A Real-Time Computational Learning Model for Sequential Decision-Making Problems Under Uncertainty

[+] Author and Article Information
Andreas A. Malikopoulos

Department of Mechanical Engineering, University of Michigan, Ann Arbor, MI 48109amalik@umich.edu

Panos Y. Papalambros

Department of Mechanical Engineering, University of Michigan, Ann Arbor, MI 48109pyp@umich.edu

Dennis N. Assanis

Department of Mechanical Engineering, University of Michigan, Ann Arbor, MI 48109assanis@umich.edu

J. Dyn. Sys., Meas., Control 131(4), 041010 (May 20, 2009) (8 pages) doi:10.1115/1.3117200 History: Received March 18, 2008; Revised February 04, 2009; Published May 20, 2009

Modeling dynamic systems incurring stochastic disturbances for deriving a control policy is a ubiquitous task in engineering.
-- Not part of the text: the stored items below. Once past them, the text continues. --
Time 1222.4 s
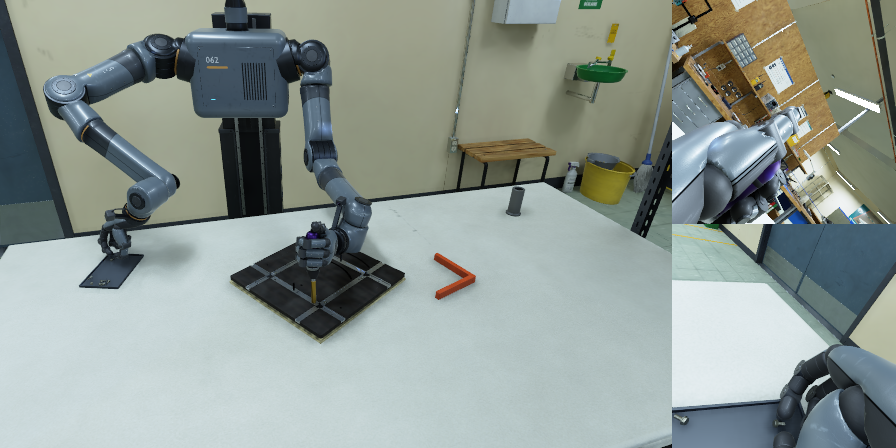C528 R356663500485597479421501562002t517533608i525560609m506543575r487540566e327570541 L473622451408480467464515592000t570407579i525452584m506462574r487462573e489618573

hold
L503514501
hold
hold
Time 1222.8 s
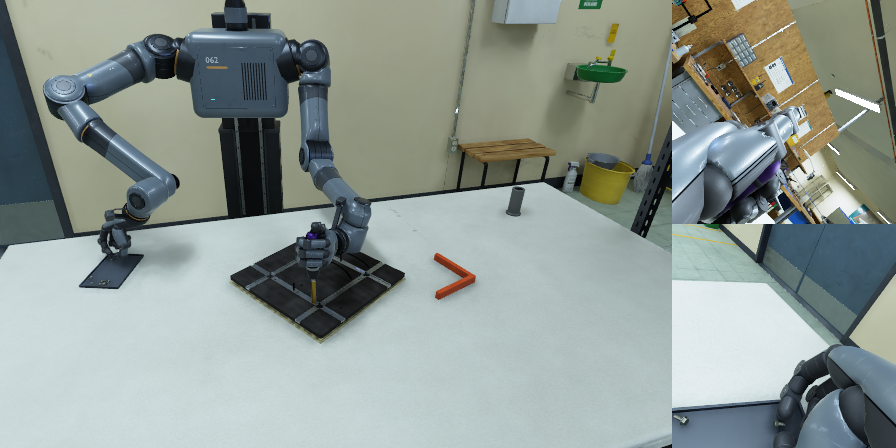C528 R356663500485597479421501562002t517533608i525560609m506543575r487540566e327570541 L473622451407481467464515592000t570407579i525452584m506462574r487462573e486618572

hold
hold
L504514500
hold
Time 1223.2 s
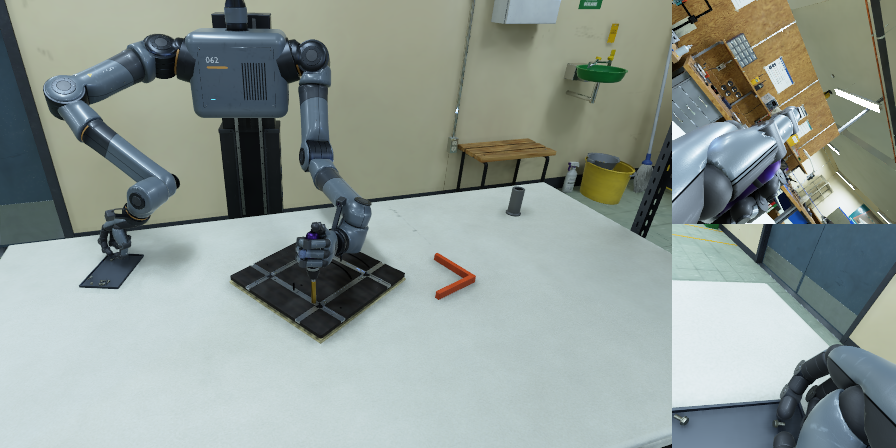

However, in some instances obtaining a model of a system may be impractical or impossible. Alternative approaches have been developed using a simulation-based stochastic framework, in which the system interacts with its environment in real time and obtains information that can be processed to produce an optimal control policy. In this context, the problem of developing a policy for controlling the system’s behavior is formulated as a sequential decision-making problem under uncertainty. This paper considers the problem of deriving a control policy for a dynamic system with unknown dynamics in real time, formulated as a sequential decision-making under uncertainty. The evolution of the system is modeled as a controlled Markov chain. A new state-space representation model and a learning mechanism are proposed that can be used to improve system performance over time. The major difference between the existing methods and the proposed learning model is that the latter utilizes an evaluation function, which considers the expected cost that can be achieved by state transitions forward in time. The model allows decision-making based on gradually enhanced knowledge of system response as it transitions from one state to another, in conjunction with actions taken at each state. The proposed model is demonstrated on the single cart-pole balancing problem and a vehicle cruise-control problem.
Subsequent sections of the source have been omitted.